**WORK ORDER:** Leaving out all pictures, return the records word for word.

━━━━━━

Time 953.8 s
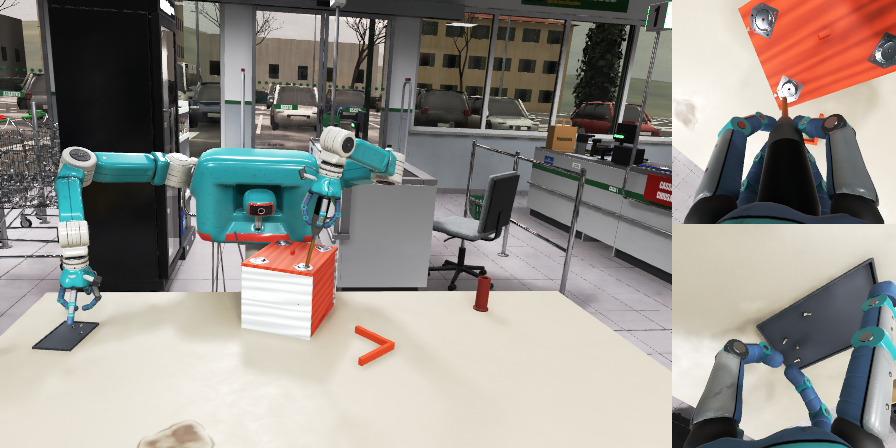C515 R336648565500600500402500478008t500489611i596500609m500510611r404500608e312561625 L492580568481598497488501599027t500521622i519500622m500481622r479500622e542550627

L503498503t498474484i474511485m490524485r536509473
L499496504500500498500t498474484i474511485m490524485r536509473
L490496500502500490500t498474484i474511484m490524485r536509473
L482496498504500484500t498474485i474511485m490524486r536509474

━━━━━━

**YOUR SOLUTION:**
Time 953.8 s
C515 R336648565500600500402500478008t500489611i596500609m500510611r404500608e312561625 L492580568481598497488501599027t500521622i519500622m500481622r479500622e542550627

L503498503t498474484i474511485m490524485r536509473
L499496504500500498500t498474484i474511485m490524485r536509473
L490496500502500490500t498474484i474511484m490524485r536509473
L482496498504500484500t498474485i474511485m490524486r536509474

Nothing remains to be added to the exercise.